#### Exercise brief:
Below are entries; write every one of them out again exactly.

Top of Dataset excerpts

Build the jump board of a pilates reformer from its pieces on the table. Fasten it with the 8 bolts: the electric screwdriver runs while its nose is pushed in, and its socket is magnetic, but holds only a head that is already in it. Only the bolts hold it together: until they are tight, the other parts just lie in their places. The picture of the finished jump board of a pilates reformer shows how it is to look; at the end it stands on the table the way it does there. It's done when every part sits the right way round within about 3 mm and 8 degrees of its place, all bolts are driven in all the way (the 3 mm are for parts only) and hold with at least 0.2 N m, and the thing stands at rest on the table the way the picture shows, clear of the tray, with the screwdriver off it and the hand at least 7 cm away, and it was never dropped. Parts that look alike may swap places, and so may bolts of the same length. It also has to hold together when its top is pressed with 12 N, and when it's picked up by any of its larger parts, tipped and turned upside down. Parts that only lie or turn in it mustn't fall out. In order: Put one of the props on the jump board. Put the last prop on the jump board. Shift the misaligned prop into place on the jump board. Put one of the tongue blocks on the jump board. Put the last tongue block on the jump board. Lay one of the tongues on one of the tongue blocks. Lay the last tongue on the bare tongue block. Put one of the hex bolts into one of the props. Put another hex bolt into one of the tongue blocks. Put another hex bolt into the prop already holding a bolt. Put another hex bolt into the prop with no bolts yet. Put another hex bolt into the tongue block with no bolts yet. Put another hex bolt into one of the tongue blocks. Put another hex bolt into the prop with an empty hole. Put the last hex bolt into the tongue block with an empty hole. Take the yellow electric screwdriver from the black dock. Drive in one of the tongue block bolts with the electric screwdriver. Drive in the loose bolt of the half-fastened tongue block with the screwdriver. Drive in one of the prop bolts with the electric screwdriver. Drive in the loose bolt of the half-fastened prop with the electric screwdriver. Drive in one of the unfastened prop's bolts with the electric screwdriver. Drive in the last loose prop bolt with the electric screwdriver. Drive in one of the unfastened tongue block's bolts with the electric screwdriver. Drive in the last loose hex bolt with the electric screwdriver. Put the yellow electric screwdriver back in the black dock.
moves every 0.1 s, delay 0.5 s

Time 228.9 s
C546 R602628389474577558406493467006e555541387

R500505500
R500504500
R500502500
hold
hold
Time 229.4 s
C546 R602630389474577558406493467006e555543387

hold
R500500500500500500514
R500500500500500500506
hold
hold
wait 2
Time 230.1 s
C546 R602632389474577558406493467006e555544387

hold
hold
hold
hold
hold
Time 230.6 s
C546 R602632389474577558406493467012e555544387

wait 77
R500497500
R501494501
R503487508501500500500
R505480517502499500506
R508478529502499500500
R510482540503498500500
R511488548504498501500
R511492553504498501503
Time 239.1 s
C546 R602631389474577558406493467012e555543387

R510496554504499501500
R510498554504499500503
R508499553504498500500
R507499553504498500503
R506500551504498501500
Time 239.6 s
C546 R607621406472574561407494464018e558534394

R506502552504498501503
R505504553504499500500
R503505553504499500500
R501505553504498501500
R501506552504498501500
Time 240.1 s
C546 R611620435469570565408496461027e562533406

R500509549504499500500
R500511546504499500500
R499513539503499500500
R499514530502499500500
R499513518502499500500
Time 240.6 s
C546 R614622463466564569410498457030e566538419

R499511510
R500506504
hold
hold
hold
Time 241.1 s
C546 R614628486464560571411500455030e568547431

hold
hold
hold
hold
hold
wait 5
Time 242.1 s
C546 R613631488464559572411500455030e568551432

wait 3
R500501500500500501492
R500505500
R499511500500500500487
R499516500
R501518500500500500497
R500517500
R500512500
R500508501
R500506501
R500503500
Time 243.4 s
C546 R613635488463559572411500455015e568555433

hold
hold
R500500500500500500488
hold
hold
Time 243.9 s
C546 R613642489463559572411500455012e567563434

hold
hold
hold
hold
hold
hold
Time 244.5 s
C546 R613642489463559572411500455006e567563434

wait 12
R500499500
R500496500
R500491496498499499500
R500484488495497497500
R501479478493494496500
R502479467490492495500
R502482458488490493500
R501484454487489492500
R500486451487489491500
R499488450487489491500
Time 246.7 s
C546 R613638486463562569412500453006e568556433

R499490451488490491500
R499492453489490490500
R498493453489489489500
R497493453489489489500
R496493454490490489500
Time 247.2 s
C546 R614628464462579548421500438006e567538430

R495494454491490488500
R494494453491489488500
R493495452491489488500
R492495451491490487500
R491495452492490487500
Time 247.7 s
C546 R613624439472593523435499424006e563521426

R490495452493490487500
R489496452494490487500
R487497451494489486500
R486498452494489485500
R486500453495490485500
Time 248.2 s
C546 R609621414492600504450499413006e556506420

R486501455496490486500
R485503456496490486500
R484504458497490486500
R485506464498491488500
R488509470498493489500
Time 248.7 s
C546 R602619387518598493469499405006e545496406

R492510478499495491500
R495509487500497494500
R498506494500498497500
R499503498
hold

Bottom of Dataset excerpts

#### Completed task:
Build the jump board of a pilates reformer from its pieces on the table. Fasten it with the 8 bolts: the electric screwdriver runs while its nose is pushed in, and its socket is magnetic, but holds only a head that is already in it. Only the bolts hold it together: until they are tight, the other parts just lie in their places. The picture of the finished jump board of a pilates reformer shows how it is to look; at the end it stands on the table the way it does there. It's done when every part sits the right way round within about 3 mm and 8 degrees of its place, all bolts are driven in all the way (the 3 mm are for parts only) and hold with at least 0.2 N m, and the thing stands at rest on the table the way the picture shows, clear of the tray, with the screwdriver off it and the hand at least 7 cm away, and it was never dropped. Parts that look alike may swap places, and so may bolts of the same length. It also has to hold together when its top is pressed with 12 N, and when it's picked up by any of its larger parts, tipped and turned upside down. Parts that only lie or turn in it mustn't fall out. In order: Put one of the props on the jump board. Put the last prop on the jump board. Shift the misaligned prop into place on the jump board. Put one of the tongue blocks on the jump board. Put the last tongue block on the jump board. Lay one of the tongues on one of the tongue blocks. Lay the last tongue on the bare tongue block. Put one of the hex bolts into one of the props. Put another hex bolt into one of the tongue blocks. Put another hex bolt into the prop already holding a bolt. Put another hex bolt into the prop with no bolts yet. Put another hex bolt into the tongue block with no bolts yet. Put another hex bolt into one of the tongue blocks. Put another hex bolt into the prop with an empty hole. Put the last hex bolt into the tongue block with an empty hole. Take the yellow electric screwdriver from the black dock. Drive in one of the tongue block bolts with the electric screwdriver. Drive in the loose bolt of the half-fastened tongue block with the screwdriver. Drive in one of the prop bolts with the electric screwdriver. Drive in the loose bolt of the half-fastened prop with the electric screwdriver. Drive in one of the unfastened prop's bolts with the electric screwdriver. Drive in the last loose prop bolt with the electric screwdriver. Drive in one of the unfastened tongue block's bolts with the electric screwdriver. Drive in the last loose hex bolt with the electric screwdriver. Put the yellow electric screwdriver back in the black dock.
moves every 0.1 s, delay 0.5 s

Time 228.9 s
C546 R602628389474577558406493467006e555541387

R500505500
R500504500
R500502500
hold
hold
Time 229.4 s
C546 R602630389474577558406493467006e555543387

hold
R500500500500500500514
R500500500500500500506
hold
hold
wait 2
Time 230.1 s
C546 R602632389474577558406493467006e555544387

hold
hold
hold
hold
hold
Time 230.6 s
C546 R602632389474577558406493467012e555544387

wait 77
R500497500
R501494501
R503487508501500500500
R505480517502499500506
R508478529502499500500
R510482540503498500500
R511488548504498501500
R511492553504498501503
Time 239.1 s
C546 R602631389474577558406493467012e555543387

R510496554504499501500
R510498554504499500503
R508499553504498500500
R507499553504498500503
R506500551504498501500
Time 239.6 s
C546 R607621406472574561407494464018e558534394

R506502552504498501503
R505504553504499500500
R503505553504499500500
R501505553504498501500
R501506552504498501500
Time 240.1 s
C546 R611620435469570565408496461027e562533406

R500509549504499500500
R500511546504499500500
R499513539503499500500
R499514530502499500500
R499513518502499500500
Time 240.6 s
C546 R614622463466564569410498457030e566538419

R499511510
R500506504
hold
hold
hold
Time 241.1 s
C546 R614628486464560571411500455030e568547431

hold
hold
hold
hold
hold
wait 5
Time 242.1 s
C546 R613631488464559572411500455030e568551432

wait 3
R500501500500500501492
R500505500
R499511500500500500487
R499516500
R501518500500500500497
R500517500
R500512500
R500508501
R500506501
R500503500
Time 243.4 s
C546 R613635488463559572411500455015e568555433

hold
hold
R500500500500500500488
hold
hold
Time 243.9 s
C546 R613642489463559572411500455012e567563434

hold
hold
hold
hold
hold
hold
Time 244.5 s
C546 R613642489463559572411500455006e567563434

wait 12
R500499500
R500496500
R500491496498499499500
R500484488495497497500
R501479478493494496500
R502479467490492495500
R502482458488490493500
R501484454487489492500
R500486451487489491500
R499488450487489491500
Time 246.7 s
C546 R613638486463562569412500453006e568556433

R499490451488490491500
R499492453489490490500
R498493453489489489500
R497493453489489489500
R496493454490490489500
Time 247.2 s
C546 R614628464462579548421500438006e567538430

R495494454491490488500
R494494453491489488500
R493495452491489488500
R492495451491490487500
R491495452492490487500
Time 247.7 s
C546 R613624439472593523435499424006e563521426

R490495452493490487500
R489496452494490487500
R487497451494489486500
R486498452494489485500
R486500453495490485500
Time 248.2 s
C546 R609621414492600504450499413006e556506420

R486501455496490486500
R485503456496490486500
R484504458497490486500
R485506464498491488500
R488509470498493489500
Time 248.7 s
C546 R602619387518598493469499405006e545496406

R492510478499495491500
R495509487500497494500
R498506494500498497500
R499503498
hold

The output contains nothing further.